PIN, Laís Cristina De [1], ESPÓSITO, Mário Pinheiro [2], BOTTI, Anderson [3], LIMA, Fabrizzio Omir Barbosa Barros [4] RIBEIRO, Fernando Rodrigues [5]

PIN, Laís Cristina De. Et al. Revisão da literatura sobre avaliação do processamento auditivo em crianças. Revista Científica Multidisciplinar Núcleo do Conhecimento. Ano 04, Ed. 07, Vol. 03, pp. 38-44. Julho de 2019. ISSN: 2448-0959

RESUMO

Introdução: processamento auditivo (PA) é um conjunto de habilidades específicas das quais o indivíduo depende para compreender o que escuta1. Refere-se à eficácia e efetividade do sistema nervoso central quando utiliza informação auditiva1,2. Usado na investigação de crianças que apresentam distúrbios de aprendizagem. Ter limiares auditivos normais não é suficiente, é necessário processar e reconhecer as informações auditivas de forma rápida e correta1,2. E sabe-se que algumas funções auditivas podem ser melhoradas através do treinamento auditivo1,3,4. Objetivo: realizar uma revisão bibliográfica a respeito do processamento auditivo em crianças, como são avaliadas e investigadas e quais foram as respostas após o tratamento proposto. Metodologia: realizamos uma revisão sistemática e análise crítica de trabalhos pesquisados no PUBMED, LILACS, revista digital da revista Brasileira de Otorrinolaringologia, CEFAC, revendo as referências dos trabalhos selecionados e livros texto. Discussões: encontramos estudo que afirma que todos os alunos com distúrbio de aprendizagem, exibiram algum grau de alteração no processamento auditivo5. Após o treinamento auditivo realizado houve melhora significativa para a percepção acústica dos estímulos verbais e não verbais no desempenho escolar6,7. Houve estudo que avaliou crianças com síndrome de apneia/hipopneia obstrutiva do sono outro com crianças portadoras de transtorno do déficit de atenção/hiperatividade (TDAH) e constataram alterações no processamento auditivo10,11. Conclusões: cada paciente apresenta um tempo de terapia auditiva que será definido no decorrer das seções e das evoluções obtidas.

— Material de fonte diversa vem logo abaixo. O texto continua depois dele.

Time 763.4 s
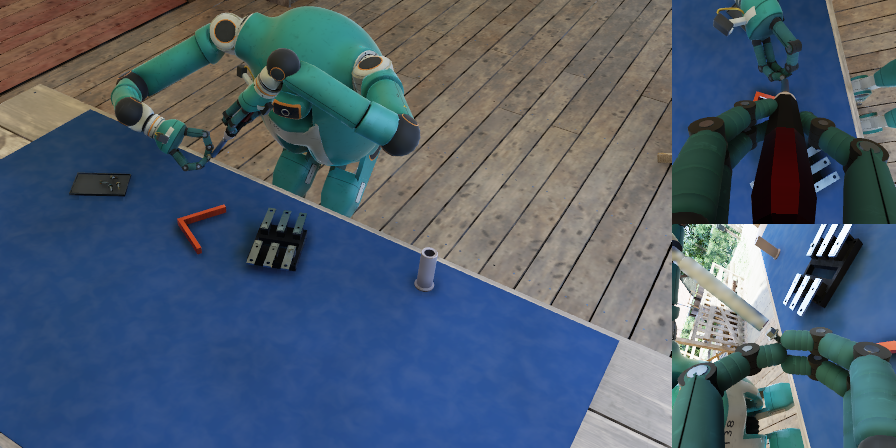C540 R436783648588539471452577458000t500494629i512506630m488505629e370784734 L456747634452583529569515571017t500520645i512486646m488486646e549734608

Palavras-chave: crianças, distúrbio de aprendizagem, limites auditivos preservados, processamento auditivo central, terapia auditiva.

INTRODUÇÃO

Processamento auditivo (PA) é um conjunto de habilidades específicas das quais o indivíduo depende para compreender o que escuta1. Refere-se à eficácia e efetividade do sistema nervoso central quando utiliza informação auditiva1,2. Essas habilidades incluem a localização de um som; compreensão da fala em meio ao ruído; compreensão de uma mensagem; a capacidade para eleger estímulos apresentados a uma orelha, ignorando informações apresentadas à orelha oposta; discriminar e reconhecer estímulos auditivos1,2,3,4.

Nas crianças que apresentam distúrbios de aprendizagem, é importante que se investigue o processamento auditivo para se ter diagnóstico definitivo e não perder tempo com tratamentos inadequados1,2.

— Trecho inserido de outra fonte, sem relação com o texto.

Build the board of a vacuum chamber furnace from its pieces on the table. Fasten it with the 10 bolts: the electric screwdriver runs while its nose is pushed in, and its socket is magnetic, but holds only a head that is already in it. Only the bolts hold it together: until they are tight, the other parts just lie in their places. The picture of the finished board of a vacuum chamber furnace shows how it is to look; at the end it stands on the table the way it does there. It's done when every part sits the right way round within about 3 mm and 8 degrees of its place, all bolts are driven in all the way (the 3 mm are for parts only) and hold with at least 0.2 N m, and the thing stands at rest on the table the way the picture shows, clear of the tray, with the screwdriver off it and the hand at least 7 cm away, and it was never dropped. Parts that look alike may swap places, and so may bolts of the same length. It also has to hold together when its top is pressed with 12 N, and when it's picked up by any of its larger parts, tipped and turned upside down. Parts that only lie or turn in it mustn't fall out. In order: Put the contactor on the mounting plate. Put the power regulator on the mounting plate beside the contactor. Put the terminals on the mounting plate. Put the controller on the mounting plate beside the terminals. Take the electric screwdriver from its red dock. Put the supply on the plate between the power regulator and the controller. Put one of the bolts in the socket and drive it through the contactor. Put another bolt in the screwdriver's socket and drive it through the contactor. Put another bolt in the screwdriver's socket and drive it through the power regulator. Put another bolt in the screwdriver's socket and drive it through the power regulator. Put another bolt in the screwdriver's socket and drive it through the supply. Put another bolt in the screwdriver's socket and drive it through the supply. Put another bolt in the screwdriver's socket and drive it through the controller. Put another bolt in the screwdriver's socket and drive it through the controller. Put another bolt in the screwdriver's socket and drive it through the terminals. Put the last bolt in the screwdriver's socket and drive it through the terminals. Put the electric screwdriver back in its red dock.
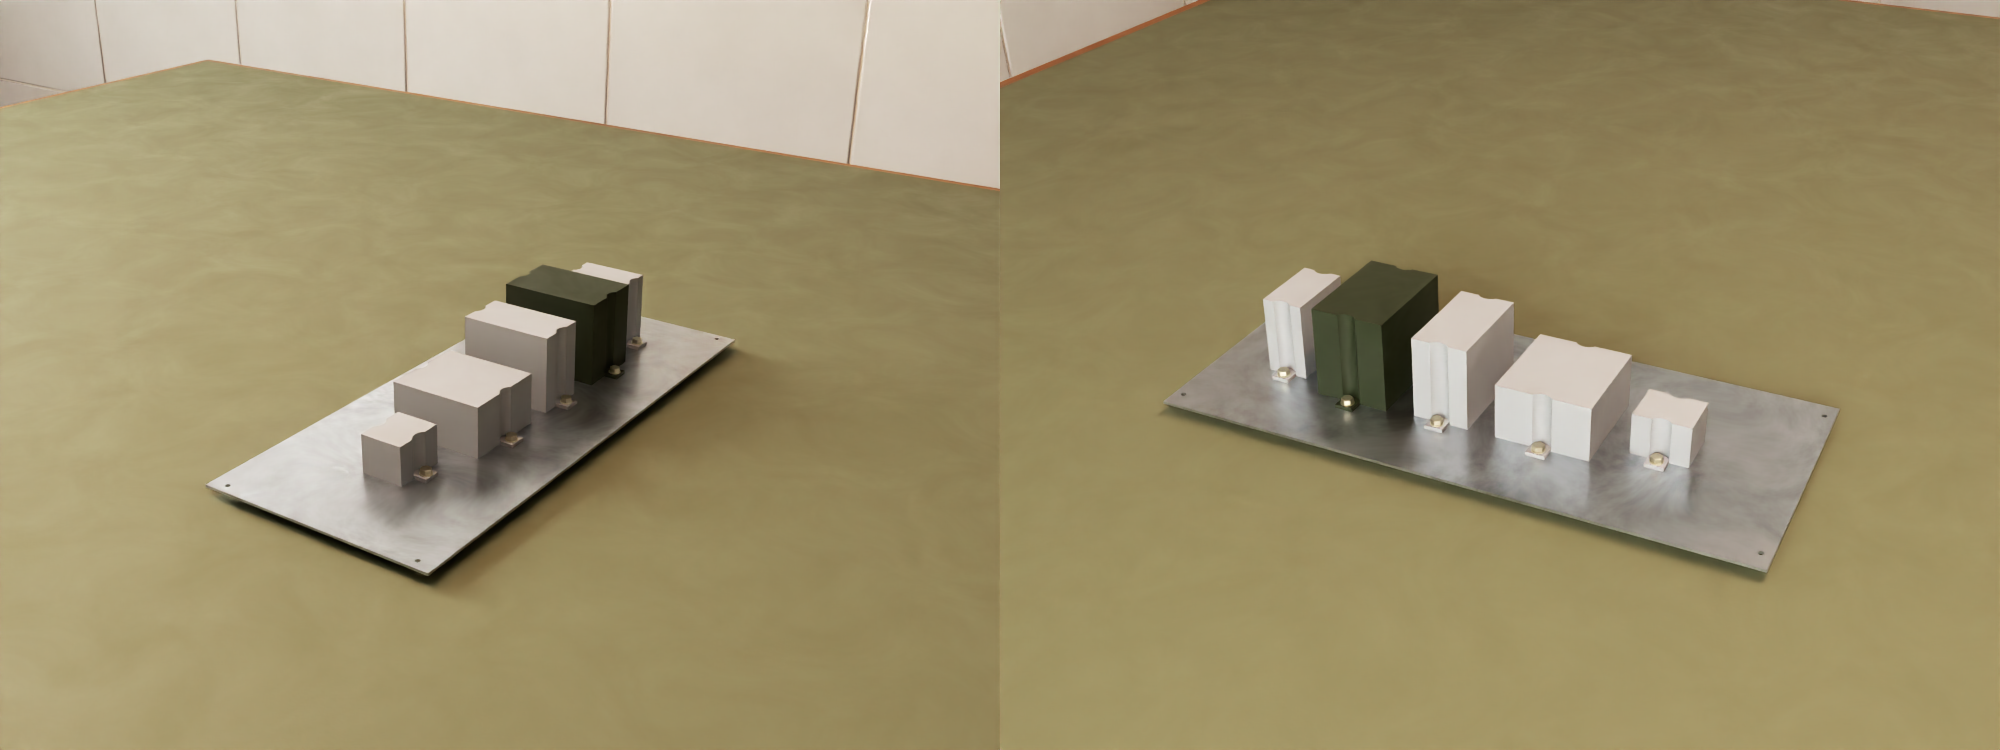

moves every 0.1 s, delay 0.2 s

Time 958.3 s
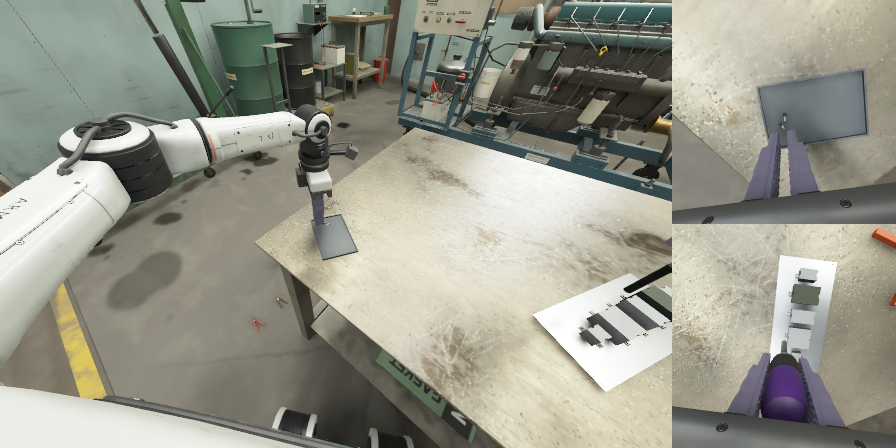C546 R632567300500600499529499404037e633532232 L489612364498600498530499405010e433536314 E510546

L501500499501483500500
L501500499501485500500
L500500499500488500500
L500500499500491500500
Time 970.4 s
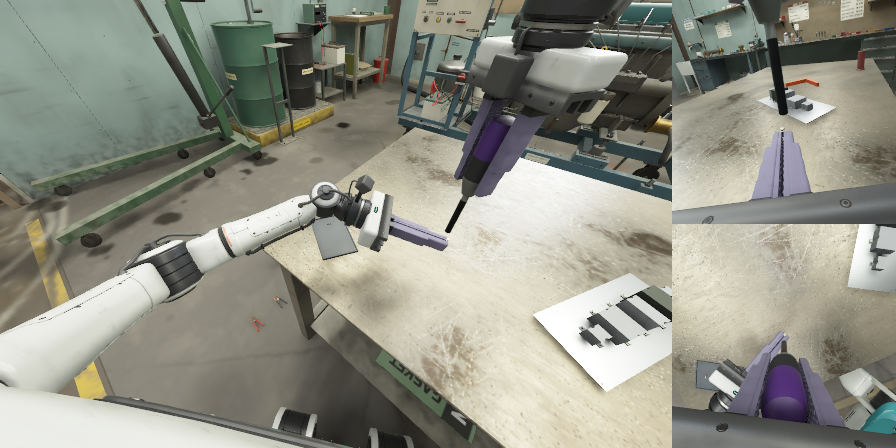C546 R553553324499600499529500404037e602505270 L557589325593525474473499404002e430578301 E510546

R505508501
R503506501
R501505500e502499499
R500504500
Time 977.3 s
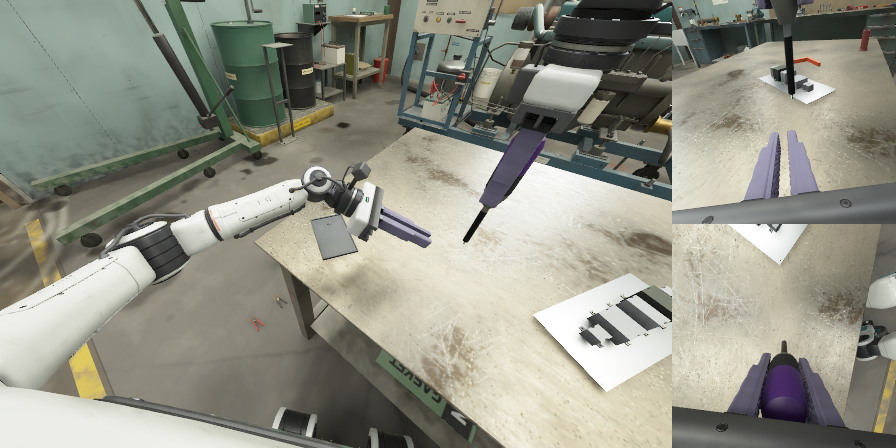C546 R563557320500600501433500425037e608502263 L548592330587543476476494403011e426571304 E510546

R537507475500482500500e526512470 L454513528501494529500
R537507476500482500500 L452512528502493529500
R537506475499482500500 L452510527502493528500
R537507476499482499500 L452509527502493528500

Os otorrinolaringologistas possuem um arsenal de exames que investigam as vias auditivas periféricas até o tronco encefálico e cerebro1. São os seguintes exames: potencial evocado auditivo de tronco encefálico (PEATE), o P300, Missmatch negativity (MMN) e as avaliações comportamentais do processamento auditivo1. Oferecendo inúmeras informações que auxiliam no diagnóstico e na elaboração de proposta terapêutica em pacientes com distúrbio de linguagem oral ou escrita associado a limites auditivos normais1.

Sempre quando um paciente apresentar queixas auditivas incompatíveis com limiares auditivos deve-se pensar em ampliar investigação utilizando os métodos diagnósticos disponíveis1,2,4. Ter limiares auditivos normais não é suficiente, é necessário processar e reconhecer as informações auditivas de forma rápida e correta1,2. Já existem evidências demonstrando que é possível estimular as funções cognitivas através das vias auditivas1,2.

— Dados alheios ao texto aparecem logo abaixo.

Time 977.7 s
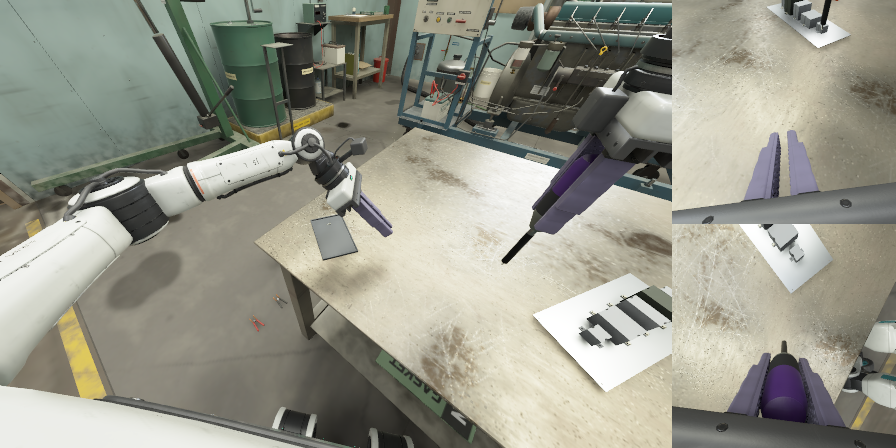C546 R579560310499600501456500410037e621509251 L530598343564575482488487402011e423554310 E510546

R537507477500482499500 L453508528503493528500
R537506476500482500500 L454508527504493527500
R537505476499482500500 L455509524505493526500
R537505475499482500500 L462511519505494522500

O treinamento auditivo (TA) é baseado na plasticidade auditiva e já se sabe que algumas funções auditivas podem ser melhoradas através do treinamento específico1,4. O TA aplicado durante oito semanas em crianças apresenta melhora a memória de trabalho, a percepção da fala em ambientes ruidosos e da fala rápida1.

OBJETIVO

Realizar uma revisão bibliográfica a respeito do processamento auditivo em crianças, como são avaliadas e investigadas e quais foram as respostas após o tratamento proposto.

METODOLOGIA

Realizamos uma revisão sistemática e análise crítica de trabalhos pesquisados no PUBMED, LILACS, revista digital da revista Brasileira de Otorrinolaringologia, CEFAC, revendo as referências dos trabalhos selecionados e livros texto.

Critérios de inclusão: estudos referidos a avaliação do processamento auditivo central e respostas da terapia realizada em crianças.

Critérios de exclusão: estudos sobre o PAC em idosos.

DISCUSSÃO

Nos estudos encontrados sobre o processamento auditivo em crianças, não foi possível realizar análise estatística devido à grande diversidade de delineamentos e critérios usados na elaboração dos resultados. Entretanto, podemos adquirir reflexões válidas sobre o assunto.

Encontramos estudo que afirma que todos os alunos com distúrbio de aprendizagem, exibiram algum grau de alteração no processamento auditivo5. Eles avaliaram a capacidade dos alunos em manter atenção na aula mesmo com a apresentação de ruído competitivo6. Após realizarem o treinamento auditivo, houve melhora significativa para a percepção acústica dos estímulos verbais e não verbais no desempenho escolar6,7. Reforçando essa hipótese vimos relatos de casos que afirmam que o trabalho fonoaudiológico trouxe benefícios aos pacientes, principalmente nas áreas: de atenção, concentração e aprendizagem, mostrando necessidade de um processo terapêutico prolongado4,5,6.

Obtivemos pesquisas que avaliaram a aplicabilidade do software Fast ForWord e outro software infantil em treinamentos auditivos para crianças brasileiras8,9. Esses métodos propõem o desenvolvimento de linguagem, leitura e escrita8,9. Quando são aplicados em crianças brasileiras, mostrou-se ser benéfico em sua atuação, porem necessita de estimulação numa frequência alta por semana (cerca de cinco vezes)8.

Houve estudo que comparou crianças com síndrome de apneia/hipopneia obstrutiva do sono com crianças respiradoras nasais e constatou alterações no processamento auditivo nas respiradoras orais, decorrentes de alterações cognitivas10. Assim é necessário investigação de PAC em crianças com síndrome de apneia/hipopneia10. Outro estudo correlacionou as crianças com distúrbio de linguagem apresentando alterações tanto em testes do processamento auditivo quanto alteração no teste do reflexo acústico3.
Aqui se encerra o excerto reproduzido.